この祖母に扮しているのが、60〜70年代の名女優シャルミラー・タゴールはサイーフ・アリー・カーンの母。
ちなみにモノクロ版「邂逅」の祖母役マリア・オースペンスカヤは、インドを舞台にした「飴ぞ降る」(1939)でマハーラニー(女王)役を演じている。
客船がボンベイに到着するインタルミッション(休憩)直前に、デーヴの婚約者として登場するのがアニル・カプール。その絶妙なタイミングがインド映画のひとつの見せ場となっている。
婚約者役のアニルがこれみよがしで振る舞った後、デーヴを持ち上げるのは、「Dil To Pagal Hai(心狂おしく)」(1997)のアクシャイ・クマール、「Kuch Kuch Hota Hai」何かが起きてる(1998)のサルマーン・カーン同様、主役に華を持たせる特別出演のお約束。
また、プリヤーが子供たちに合唱させているのは、「マイ・ネーム・イズ・ハーン」My Name is Khan(2010)でもシャー・ルク・カーンが歌っていた米国の愛国ソング「勝利を我らに」のインド版「hum honge kaamyab(我らは成功する)」。

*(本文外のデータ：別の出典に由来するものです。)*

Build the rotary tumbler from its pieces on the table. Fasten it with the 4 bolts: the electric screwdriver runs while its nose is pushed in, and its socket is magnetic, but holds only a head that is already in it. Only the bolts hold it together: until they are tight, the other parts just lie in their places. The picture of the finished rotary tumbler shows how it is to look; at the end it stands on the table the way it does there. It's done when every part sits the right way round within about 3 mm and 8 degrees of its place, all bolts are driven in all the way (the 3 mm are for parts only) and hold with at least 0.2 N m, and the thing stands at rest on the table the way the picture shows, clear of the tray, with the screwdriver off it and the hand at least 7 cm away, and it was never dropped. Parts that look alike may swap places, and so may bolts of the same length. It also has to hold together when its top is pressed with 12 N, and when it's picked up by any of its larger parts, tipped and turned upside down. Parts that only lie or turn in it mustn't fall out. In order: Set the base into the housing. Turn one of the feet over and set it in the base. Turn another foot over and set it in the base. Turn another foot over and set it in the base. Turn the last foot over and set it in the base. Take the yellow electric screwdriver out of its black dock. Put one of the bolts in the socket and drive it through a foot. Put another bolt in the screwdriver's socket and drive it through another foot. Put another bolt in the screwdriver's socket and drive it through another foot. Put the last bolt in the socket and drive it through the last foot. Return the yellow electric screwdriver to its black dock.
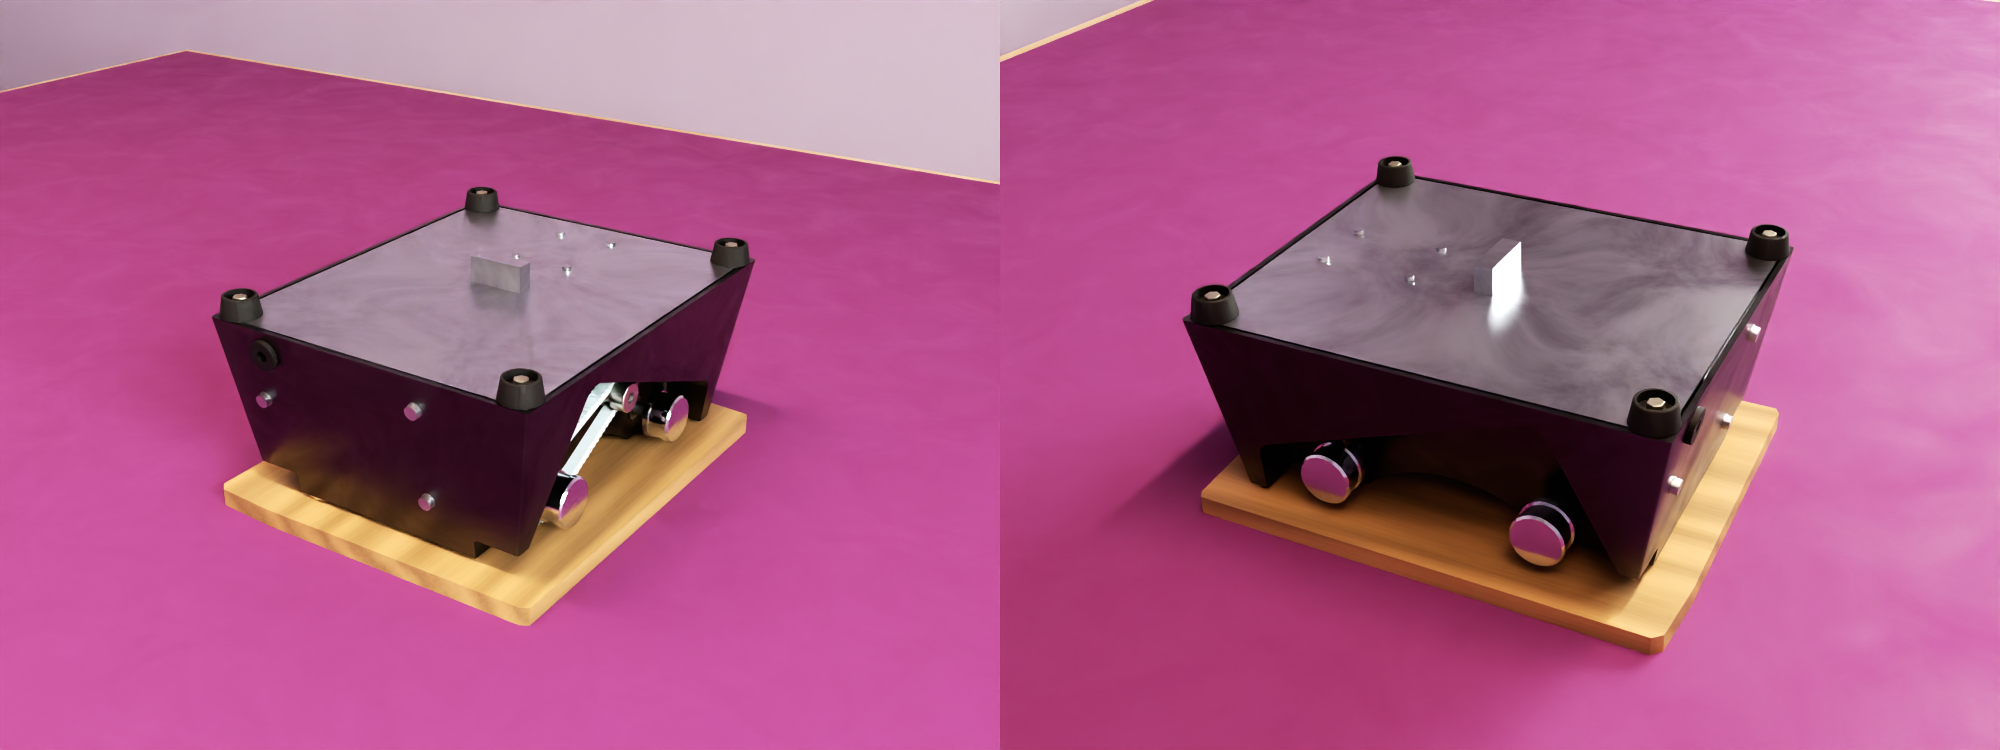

監督インドラ・クマールはダイナミックな演出で知られるヒットメーカー。感情を煽る一方、端から見ると破綻としか思えない過剰なギャグ・スケッチに走る癖があるが、本作ではかなり抑えて(?)ロマンス映画の枠を踏み外さないように努めている。
そのプリヤーは「親愛」「愛しい」「恋人」「妻」などを意味するプリヤが由来。